マスク氏はツイッターの改革にフォーカスしているようだが、本業である電気自動車(EV)メーカー・テスラの業績も思わしくなく、中国市場で初の値下げに踏み切った。
値下げは初めて
マスク氏は中国で熱狂的な人気を誇る。テスラを創業した同氏に憧れ、多くの中国人起業家がEV企業を創業。数社は上場するまで成長し、中国のEVシフトをけん引している。マスク氏が音声メディアの「クラブハウス」(Clubhouse)に参戦を表明したときは、中国からのアクセスが殺到し、サーバーがダウンしたほどだ。中国当局はその後、国内からClubhouseへのアクセスを遮断した。
最近ではマスク氏のツイッター買収が世界的なニュースになっているが、中国では通常の方法ではツイッターにアクセスできないため、マスク氏を巡るホットトピックは変わらずテスラだ。
そのテスラは10月24日、中国で販売するモデル3とモデルYを1万4000~3万7000元(約29万~75万円)、平均9%値下げすると発表した。最も値下げ額が大きいのは中型スポーツタイプ多目的車(SUV)モデルYの「パフォーマンス」(上級4WD)で、39万4900元から35万7900元に引き下げた。

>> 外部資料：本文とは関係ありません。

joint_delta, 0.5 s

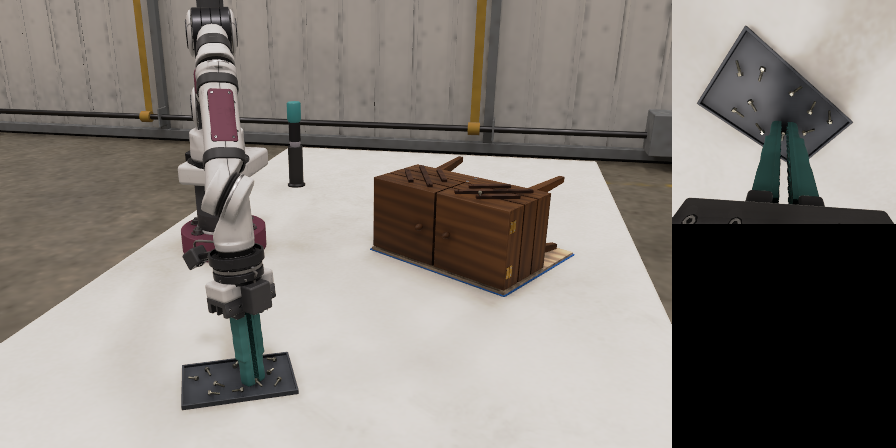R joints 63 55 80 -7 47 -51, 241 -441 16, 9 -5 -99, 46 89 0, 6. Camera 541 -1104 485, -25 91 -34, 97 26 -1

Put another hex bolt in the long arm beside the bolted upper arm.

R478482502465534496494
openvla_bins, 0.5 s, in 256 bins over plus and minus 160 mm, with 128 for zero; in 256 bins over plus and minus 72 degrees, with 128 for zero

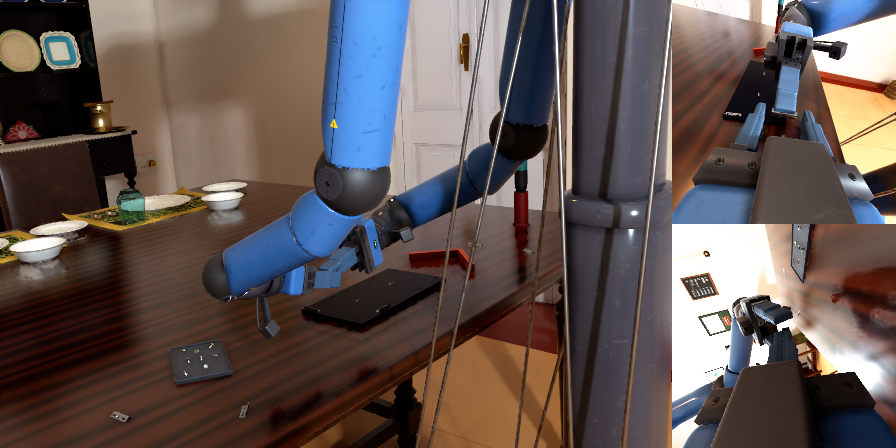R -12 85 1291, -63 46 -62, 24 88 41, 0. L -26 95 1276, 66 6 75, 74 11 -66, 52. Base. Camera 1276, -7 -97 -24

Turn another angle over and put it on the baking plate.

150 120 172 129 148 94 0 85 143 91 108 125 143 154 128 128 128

テスラは2019年12月に上海ギガファクトリーを稼働し、中国産モデル3の供給を開始、2021年にはモデルYの生産も始めた。以降インフレを背景に小刻みに値上げを繰り返してきたが、値下げは初めてとなる。主力の「モデル3」の最廉価グレードについては米国よりも100万円以上安くなっている。
中国ではBYDが追い上げ
決断の背景には、テスラが直面する「需要の不振」「競合の台頭」という2つの問題があると見られている。
同社が10月19日に発表した2022年7~9月決算は、売上高、納車台数ともに市場の予測を下回った。テスラは年初に今年の納車台数の目標を140万台に設定したが、1~9月の実績は約90万台で、目標達成には残り3か月で50万台の上積みが必要だ。実現は非常に困難で、決算発表日の翌営業日は株価が下落した。

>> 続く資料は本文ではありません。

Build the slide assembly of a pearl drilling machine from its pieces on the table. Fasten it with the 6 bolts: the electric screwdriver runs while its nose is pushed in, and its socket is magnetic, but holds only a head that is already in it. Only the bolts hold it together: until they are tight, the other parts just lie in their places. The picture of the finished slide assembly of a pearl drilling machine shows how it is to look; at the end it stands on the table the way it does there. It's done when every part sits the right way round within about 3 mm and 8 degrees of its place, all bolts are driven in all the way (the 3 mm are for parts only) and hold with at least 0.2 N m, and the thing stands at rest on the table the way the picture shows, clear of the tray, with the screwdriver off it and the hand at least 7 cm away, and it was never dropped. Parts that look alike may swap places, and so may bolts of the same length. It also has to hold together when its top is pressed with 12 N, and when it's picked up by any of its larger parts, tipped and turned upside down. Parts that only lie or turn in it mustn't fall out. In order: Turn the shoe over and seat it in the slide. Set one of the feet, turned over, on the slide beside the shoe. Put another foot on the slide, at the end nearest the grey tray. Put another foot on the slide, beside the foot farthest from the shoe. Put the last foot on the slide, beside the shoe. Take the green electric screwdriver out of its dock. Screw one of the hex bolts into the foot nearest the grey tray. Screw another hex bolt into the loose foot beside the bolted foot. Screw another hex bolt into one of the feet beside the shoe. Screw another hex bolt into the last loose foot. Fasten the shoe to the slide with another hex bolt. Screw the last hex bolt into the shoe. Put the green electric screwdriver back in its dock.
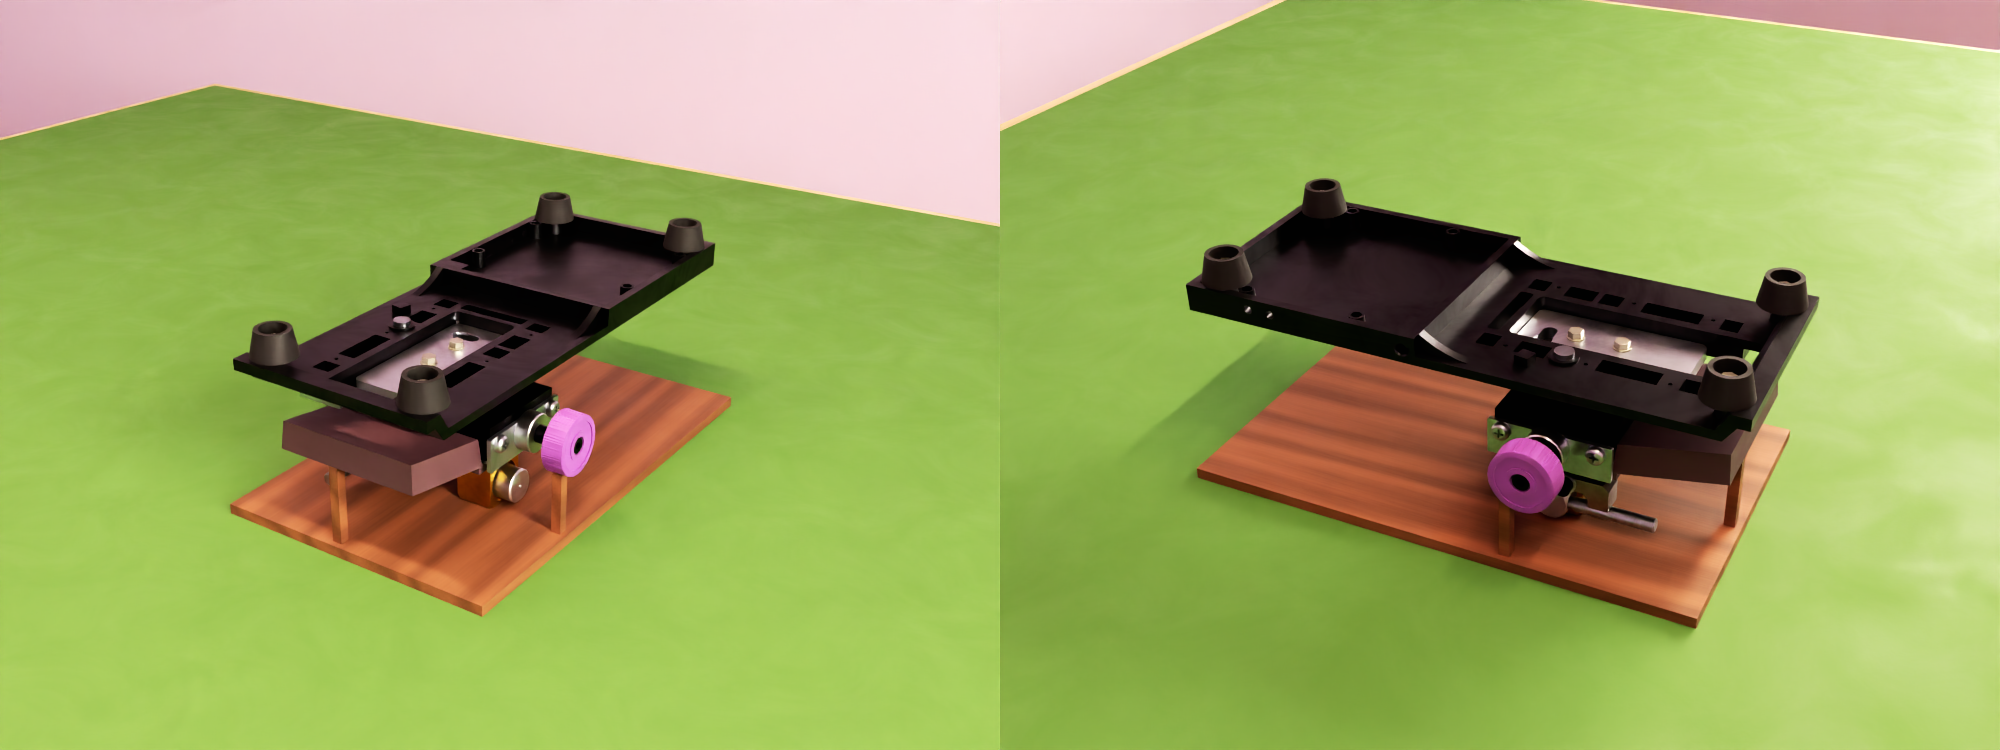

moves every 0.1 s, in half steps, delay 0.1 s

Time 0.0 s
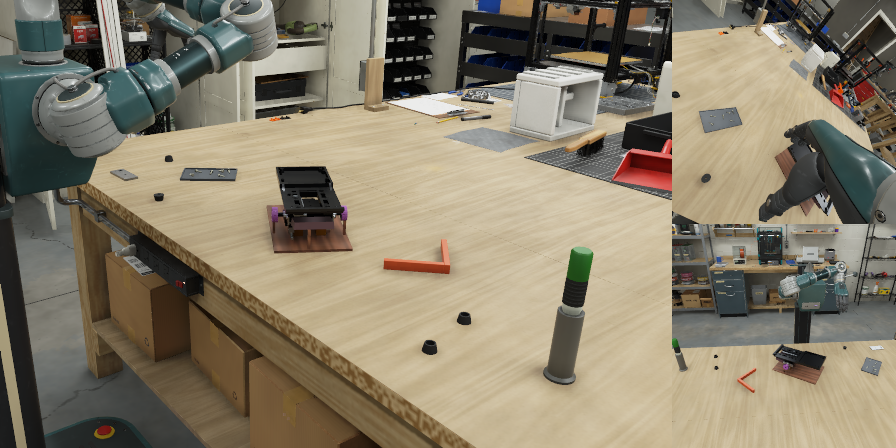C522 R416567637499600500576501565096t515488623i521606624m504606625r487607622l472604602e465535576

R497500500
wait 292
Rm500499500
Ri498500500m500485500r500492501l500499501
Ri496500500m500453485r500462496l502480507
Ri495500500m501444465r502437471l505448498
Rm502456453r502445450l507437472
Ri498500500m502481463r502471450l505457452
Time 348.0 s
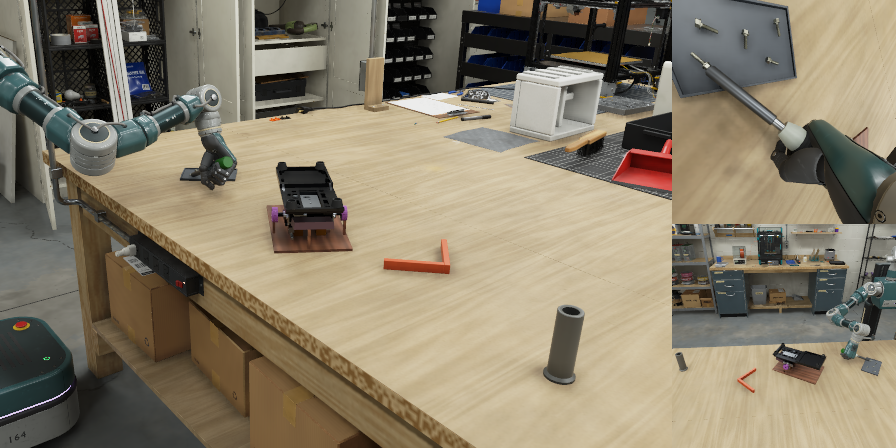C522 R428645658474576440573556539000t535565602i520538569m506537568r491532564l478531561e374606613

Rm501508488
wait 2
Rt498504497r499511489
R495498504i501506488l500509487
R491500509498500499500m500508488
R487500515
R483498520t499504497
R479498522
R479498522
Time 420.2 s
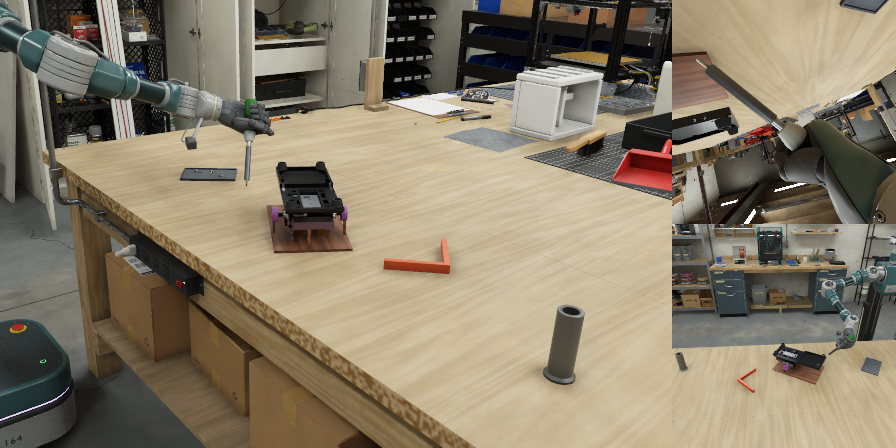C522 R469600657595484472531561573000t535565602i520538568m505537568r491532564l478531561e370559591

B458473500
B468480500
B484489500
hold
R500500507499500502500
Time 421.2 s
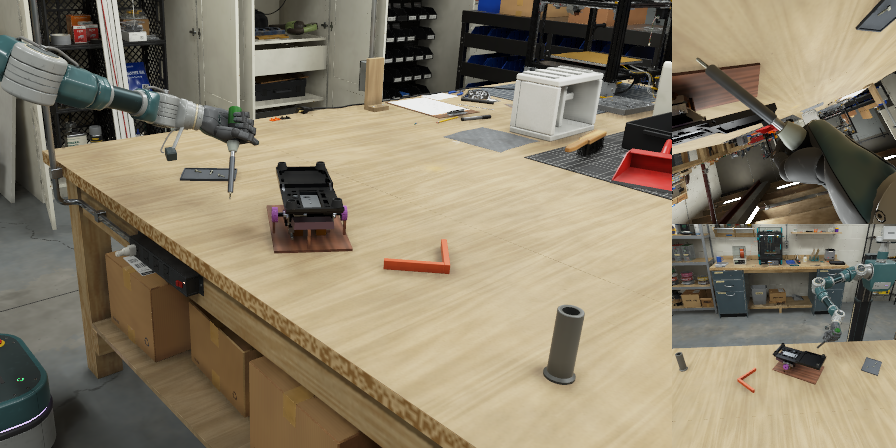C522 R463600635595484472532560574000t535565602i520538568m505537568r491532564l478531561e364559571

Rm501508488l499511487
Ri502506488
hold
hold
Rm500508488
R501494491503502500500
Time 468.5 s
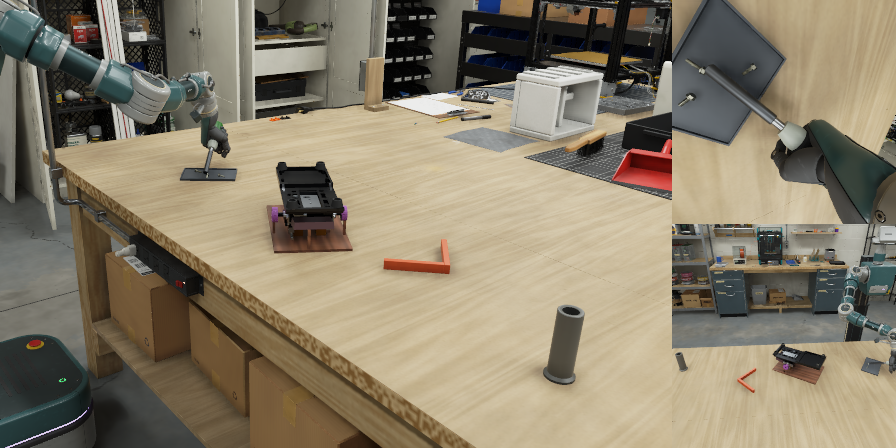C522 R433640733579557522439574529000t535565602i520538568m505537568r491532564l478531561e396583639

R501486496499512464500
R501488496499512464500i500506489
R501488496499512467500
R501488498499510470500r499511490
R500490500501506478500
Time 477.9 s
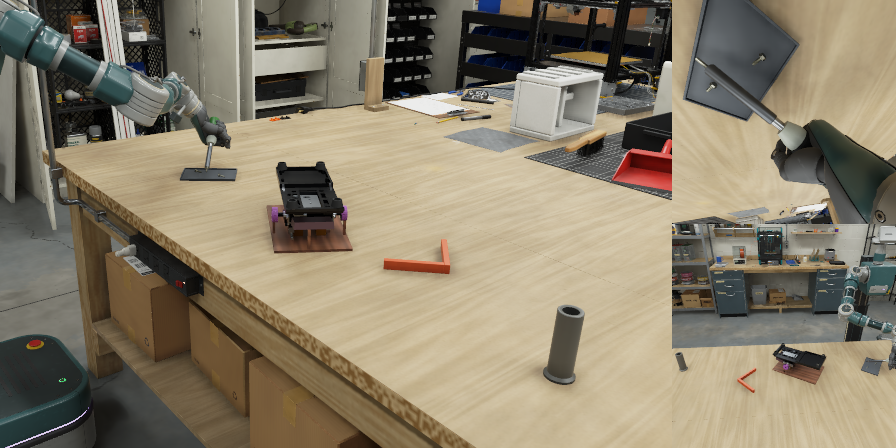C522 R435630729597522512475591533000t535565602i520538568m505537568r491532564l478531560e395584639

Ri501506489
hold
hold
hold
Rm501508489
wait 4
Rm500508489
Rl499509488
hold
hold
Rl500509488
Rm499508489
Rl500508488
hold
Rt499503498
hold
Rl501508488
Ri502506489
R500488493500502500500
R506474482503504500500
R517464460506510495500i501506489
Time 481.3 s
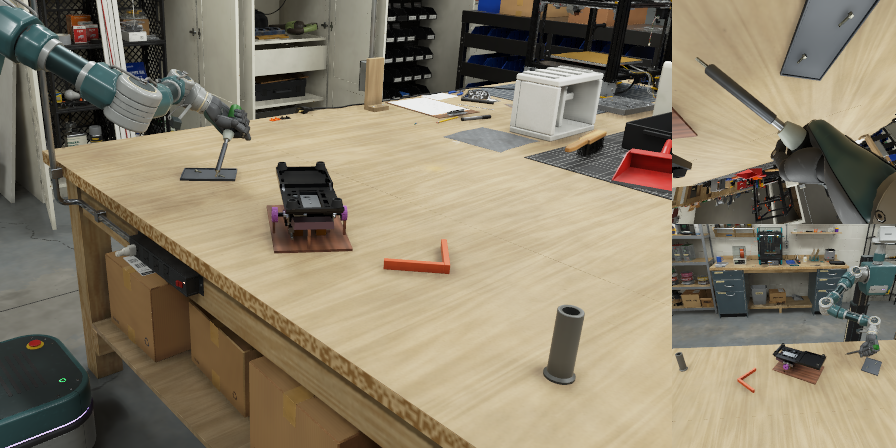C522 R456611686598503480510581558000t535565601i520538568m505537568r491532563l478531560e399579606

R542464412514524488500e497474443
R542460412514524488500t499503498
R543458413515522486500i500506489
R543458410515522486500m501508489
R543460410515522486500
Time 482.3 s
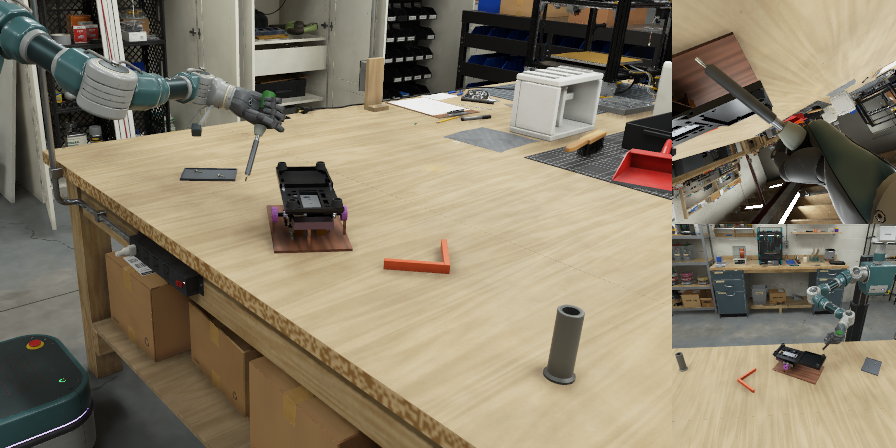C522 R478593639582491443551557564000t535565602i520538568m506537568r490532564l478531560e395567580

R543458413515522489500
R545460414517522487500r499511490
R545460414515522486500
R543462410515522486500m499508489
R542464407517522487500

中国市場はテスラ車の3分の1が売れるドル箱だったが、ゼロコロナ政策で経済が低迷している上に、今年に入って現地自動車メーカーのBYDが販売台数を急激に伸ばし、「テスラのライバル」と紹介されることも増えた。BYDは今年3月でガソリン車の生産を終了しており、EV市場で唯一無二の存在だったテスラにとって、初めての本当の意味での「挑戦者」になる可能性もある。

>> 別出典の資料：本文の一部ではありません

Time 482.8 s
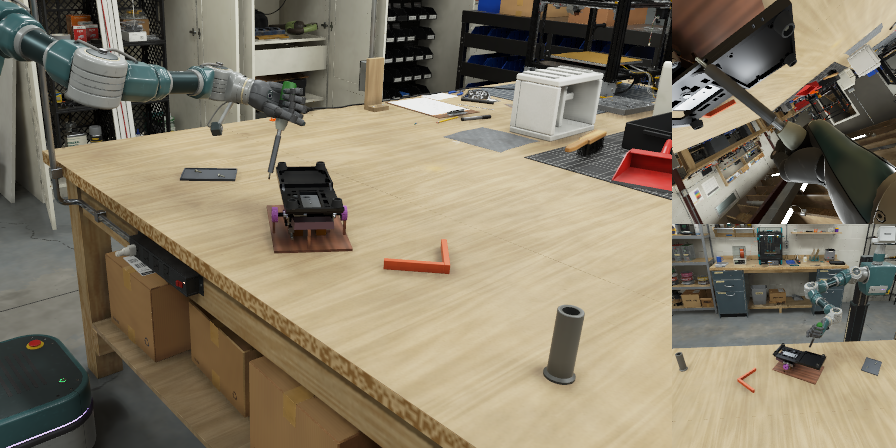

ツイッター買収資金の調達のためか、マスク氏がテスラ株を39億5000万ドル(約5800億円)で売却したことが11月8日に明らかになると、テスラの株価はさらに下落し、10日時点で過去2年分の上昇幅が吹き飛んだ。BYDは2023年に乗用車の日本進出を発表しており、テスラと同水準のハイエンドEVブランド立ち上げを計画しているとも言われる。マスク氏はツイッターに夢中だが、その間に本業を支えている中国でのブランド力が危うくなる可能性もある。